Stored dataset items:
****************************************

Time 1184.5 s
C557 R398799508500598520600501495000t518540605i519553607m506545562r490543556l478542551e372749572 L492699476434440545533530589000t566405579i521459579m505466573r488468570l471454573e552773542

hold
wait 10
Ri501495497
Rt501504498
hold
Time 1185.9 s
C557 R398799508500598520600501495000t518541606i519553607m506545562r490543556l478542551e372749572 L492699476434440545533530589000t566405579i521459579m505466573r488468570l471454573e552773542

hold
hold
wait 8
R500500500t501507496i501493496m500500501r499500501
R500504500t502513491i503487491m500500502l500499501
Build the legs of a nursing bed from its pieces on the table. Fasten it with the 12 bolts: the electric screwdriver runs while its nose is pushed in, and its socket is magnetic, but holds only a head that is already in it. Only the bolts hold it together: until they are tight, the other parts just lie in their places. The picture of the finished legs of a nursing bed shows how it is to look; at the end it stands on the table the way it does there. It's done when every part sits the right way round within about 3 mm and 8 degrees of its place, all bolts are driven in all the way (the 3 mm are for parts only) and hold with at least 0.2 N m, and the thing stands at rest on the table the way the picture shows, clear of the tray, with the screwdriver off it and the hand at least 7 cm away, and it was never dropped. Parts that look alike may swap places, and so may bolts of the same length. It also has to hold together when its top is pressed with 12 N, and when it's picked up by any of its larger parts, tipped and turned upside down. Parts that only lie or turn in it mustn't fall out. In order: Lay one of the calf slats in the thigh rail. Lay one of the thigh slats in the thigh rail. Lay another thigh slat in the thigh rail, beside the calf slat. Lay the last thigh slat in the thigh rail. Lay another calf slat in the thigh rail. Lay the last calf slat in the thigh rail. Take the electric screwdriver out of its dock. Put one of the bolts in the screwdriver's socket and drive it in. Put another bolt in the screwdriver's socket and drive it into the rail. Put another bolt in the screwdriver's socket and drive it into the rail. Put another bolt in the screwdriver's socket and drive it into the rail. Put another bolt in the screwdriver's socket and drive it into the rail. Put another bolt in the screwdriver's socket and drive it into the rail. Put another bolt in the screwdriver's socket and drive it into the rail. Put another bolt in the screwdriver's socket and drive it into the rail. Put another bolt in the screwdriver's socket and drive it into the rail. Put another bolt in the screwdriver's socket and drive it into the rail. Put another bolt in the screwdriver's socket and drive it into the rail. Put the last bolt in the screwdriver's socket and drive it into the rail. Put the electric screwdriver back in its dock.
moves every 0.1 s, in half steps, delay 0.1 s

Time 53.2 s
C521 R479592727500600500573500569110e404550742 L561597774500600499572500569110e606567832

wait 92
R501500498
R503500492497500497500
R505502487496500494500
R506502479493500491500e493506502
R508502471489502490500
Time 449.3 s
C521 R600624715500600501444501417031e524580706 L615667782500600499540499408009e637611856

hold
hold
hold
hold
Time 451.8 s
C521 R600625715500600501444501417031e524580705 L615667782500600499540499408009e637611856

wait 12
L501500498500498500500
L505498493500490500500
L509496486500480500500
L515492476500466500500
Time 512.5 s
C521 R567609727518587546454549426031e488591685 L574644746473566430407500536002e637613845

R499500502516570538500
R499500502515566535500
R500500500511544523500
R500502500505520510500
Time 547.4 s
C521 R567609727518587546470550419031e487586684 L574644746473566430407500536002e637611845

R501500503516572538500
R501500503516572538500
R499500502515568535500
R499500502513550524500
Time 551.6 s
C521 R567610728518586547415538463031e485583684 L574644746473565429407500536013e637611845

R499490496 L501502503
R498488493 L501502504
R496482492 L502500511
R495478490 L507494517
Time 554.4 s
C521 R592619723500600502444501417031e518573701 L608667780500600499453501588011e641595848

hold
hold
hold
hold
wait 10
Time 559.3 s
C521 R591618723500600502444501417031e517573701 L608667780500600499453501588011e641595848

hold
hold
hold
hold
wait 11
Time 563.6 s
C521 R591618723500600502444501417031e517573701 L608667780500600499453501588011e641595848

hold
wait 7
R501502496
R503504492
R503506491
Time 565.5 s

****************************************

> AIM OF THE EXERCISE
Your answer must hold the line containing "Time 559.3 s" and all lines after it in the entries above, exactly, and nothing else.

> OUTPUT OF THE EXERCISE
Time 559.3 s
C521 R591618723500600502444501417031e517573701 L608667780500600499453501588011e641595848

hold
hold
hold
hold
wait 11
Time 563.6 s
C521 R591618723500600502444501417031e517573701 L608667780500600499453501588011e641595848

hold
wait 7
R501502496
R503504492
R503506491
Time 565.5 s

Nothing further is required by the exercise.